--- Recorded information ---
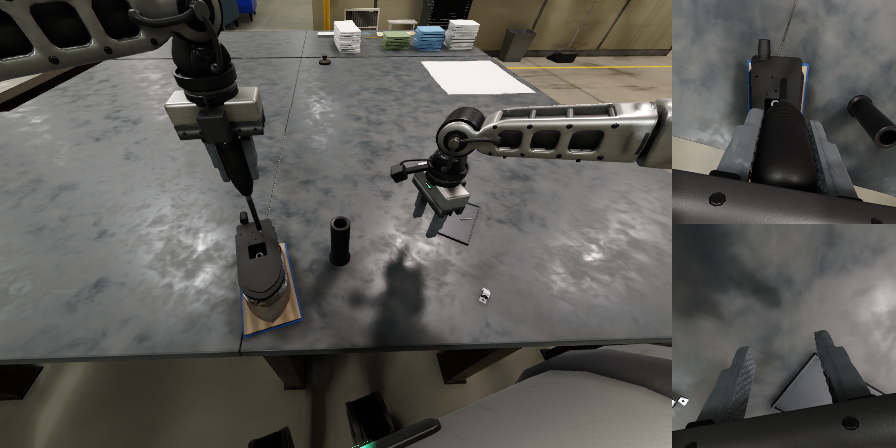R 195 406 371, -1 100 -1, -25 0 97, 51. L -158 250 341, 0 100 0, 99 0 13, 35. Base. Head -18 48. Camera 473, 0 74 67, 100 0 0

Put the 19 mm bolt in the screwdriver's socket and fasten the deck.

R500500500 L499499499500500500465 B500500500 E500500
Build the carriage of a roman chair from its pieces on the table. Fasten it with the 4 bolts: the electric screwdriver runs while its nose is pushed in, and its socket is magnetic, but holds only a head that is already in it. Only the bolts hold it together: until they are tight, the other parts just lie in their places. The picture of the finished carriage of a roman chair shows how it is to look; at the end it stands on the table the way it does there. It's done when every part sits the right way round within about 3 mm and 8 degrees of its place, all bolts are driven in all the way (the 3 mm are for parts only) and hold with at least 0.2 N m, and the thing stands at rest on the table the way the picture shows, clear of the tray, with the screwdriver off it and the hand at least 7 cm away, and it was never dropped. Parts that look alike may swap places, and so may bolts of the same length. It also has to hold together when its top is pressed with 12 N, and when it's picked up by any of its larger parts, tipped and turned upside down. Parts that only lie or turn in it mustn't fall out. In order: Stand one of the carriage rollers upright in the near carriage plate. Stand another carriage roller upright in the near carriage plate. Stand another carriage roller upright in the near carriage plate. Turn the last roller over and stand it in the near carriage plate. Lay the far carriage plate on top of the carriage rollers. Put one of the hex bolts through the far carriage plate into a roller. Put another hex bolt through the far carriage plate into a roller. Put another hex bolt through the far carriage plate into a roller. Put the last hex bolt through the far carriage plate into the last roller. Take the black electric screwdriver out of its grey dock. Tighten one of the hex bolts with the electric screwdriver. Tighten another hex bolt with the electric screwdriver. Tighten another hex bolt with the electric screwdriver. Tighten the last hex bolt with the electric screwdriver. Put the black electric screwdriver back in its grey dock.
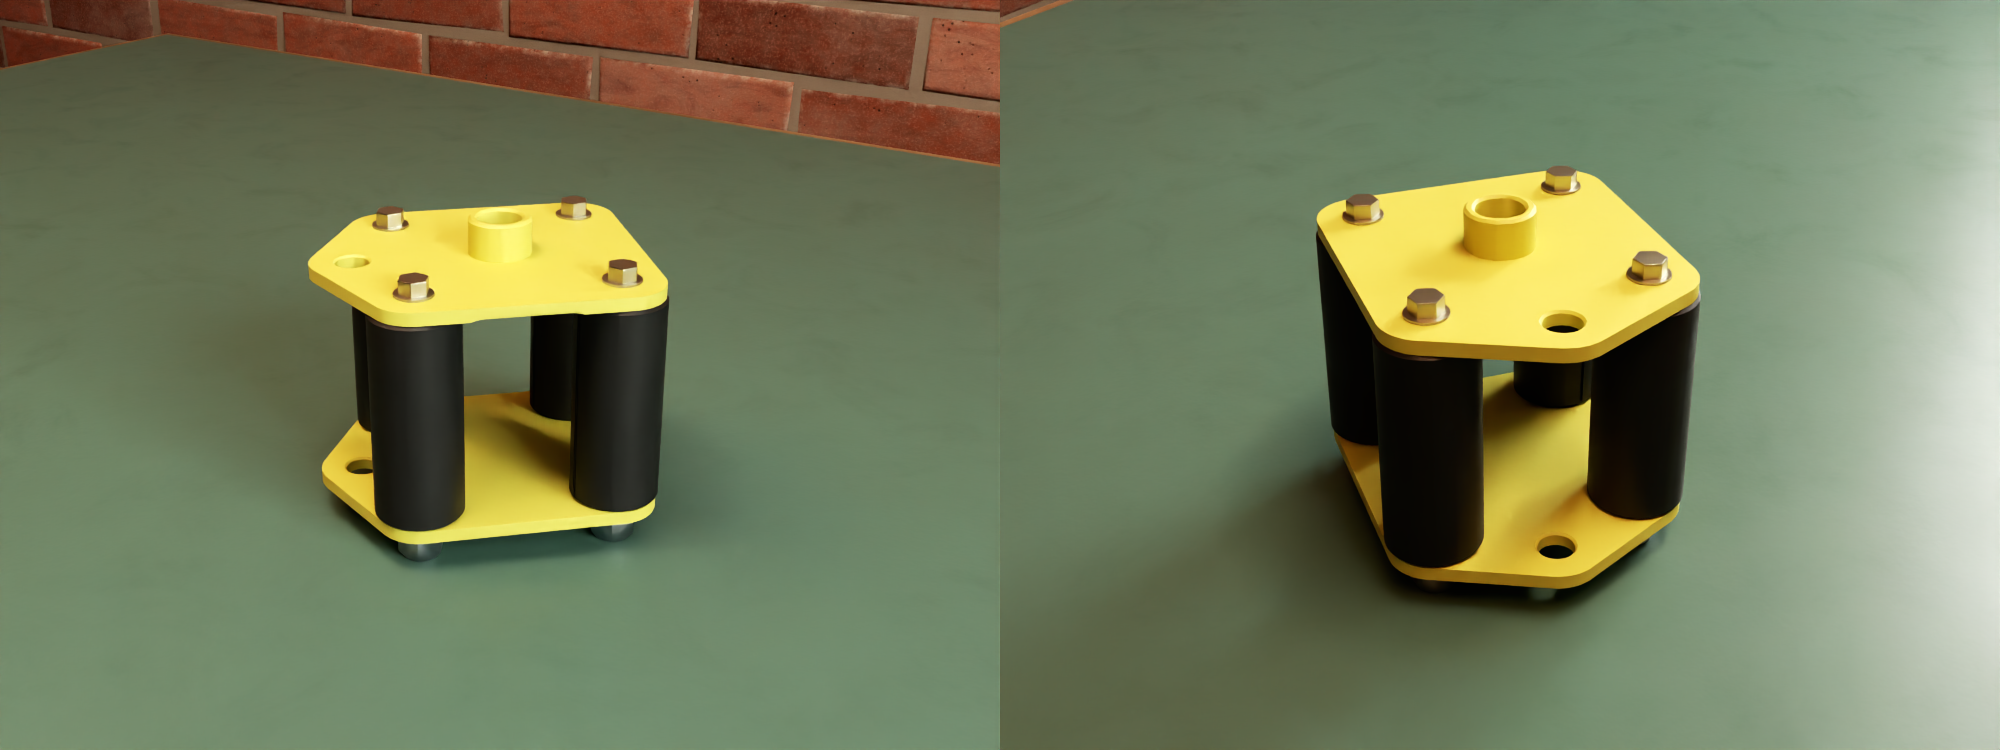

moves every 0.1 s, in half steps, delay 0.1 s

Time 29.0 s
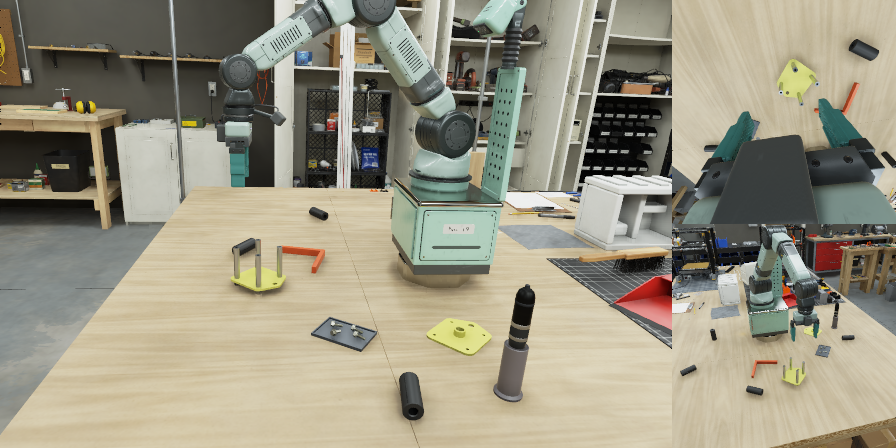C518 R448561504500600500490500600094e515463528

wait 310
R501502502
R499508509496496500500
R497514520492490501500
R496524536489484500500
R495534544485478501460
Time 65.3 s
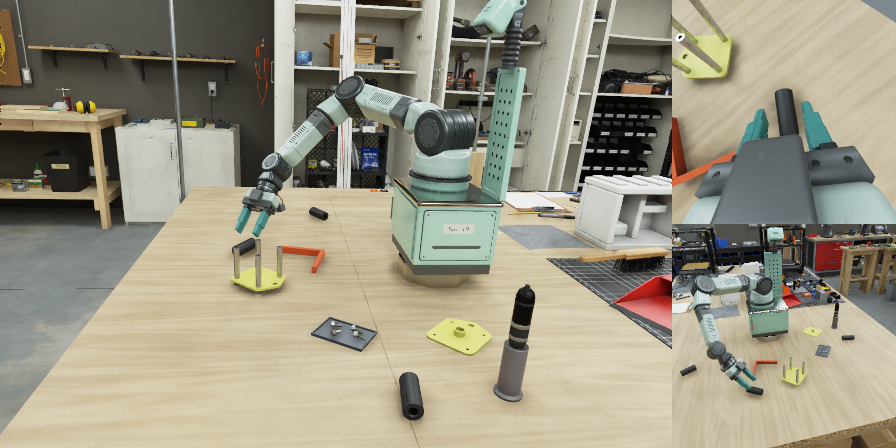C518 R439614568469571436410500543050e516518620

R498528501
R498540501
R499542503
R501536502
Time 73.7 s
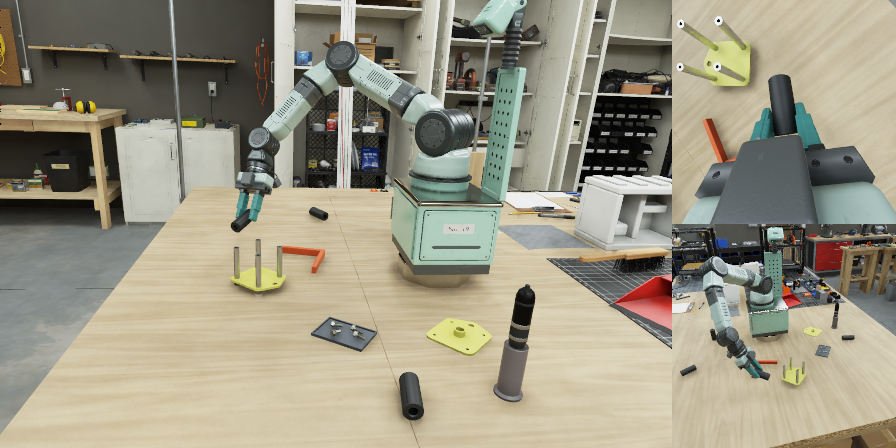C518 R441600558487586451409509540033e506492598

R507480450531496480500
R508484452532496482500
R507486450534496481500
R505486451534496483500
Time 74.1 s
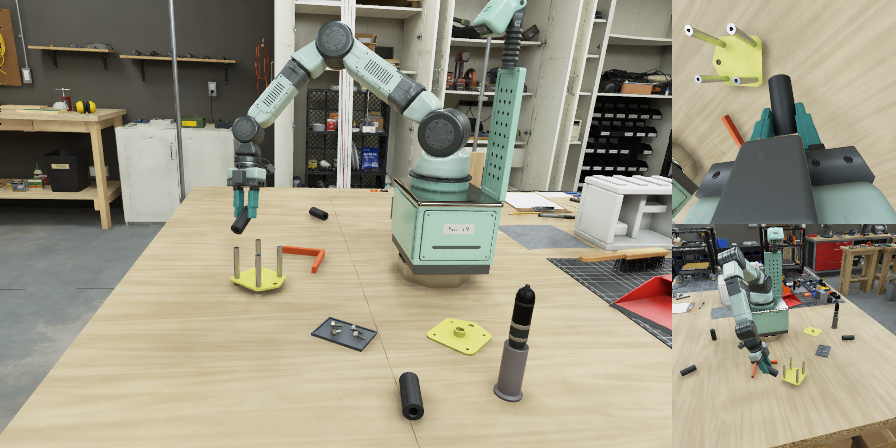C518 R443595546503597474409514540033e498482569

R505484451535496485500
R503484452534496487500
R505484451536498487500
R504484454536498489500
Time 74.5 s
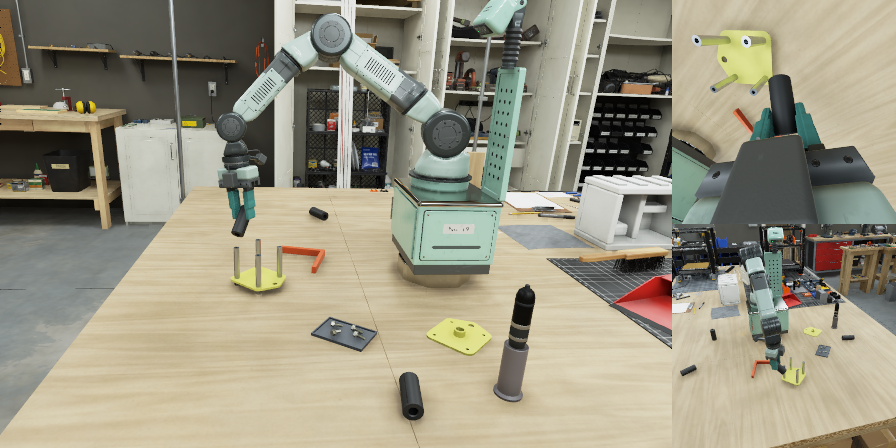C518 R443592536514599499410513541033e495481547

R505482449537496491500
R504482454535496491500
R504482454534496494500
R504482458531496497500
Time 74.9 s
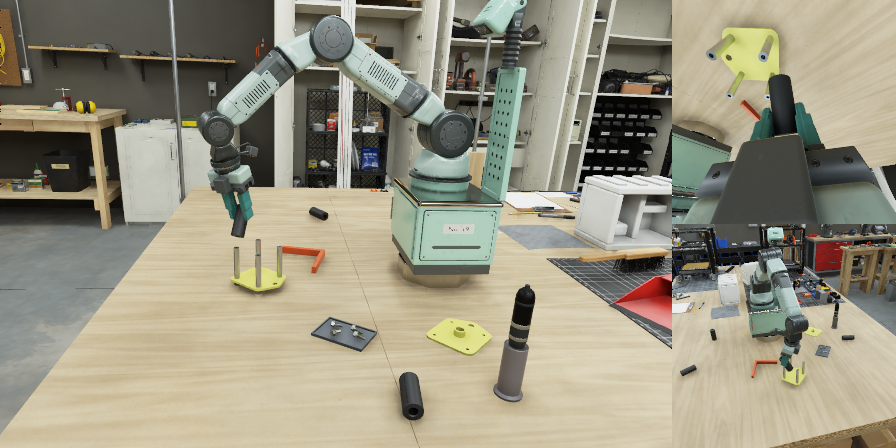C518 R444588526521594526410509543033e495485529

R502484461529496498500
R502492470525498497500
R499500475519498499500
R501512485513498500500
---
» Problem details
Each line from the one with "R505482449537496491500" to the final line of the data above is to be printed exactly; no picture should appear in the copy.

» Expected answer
R505482449537496491500
R504482454535496491500
R504482454534496494500
R504482458531496497500
Time 74.9 s
C518 R444588526521594526410509543033e495485529

R502484461529496498500
R502492470525498497500
R499500475519498499500
R501512485513498500500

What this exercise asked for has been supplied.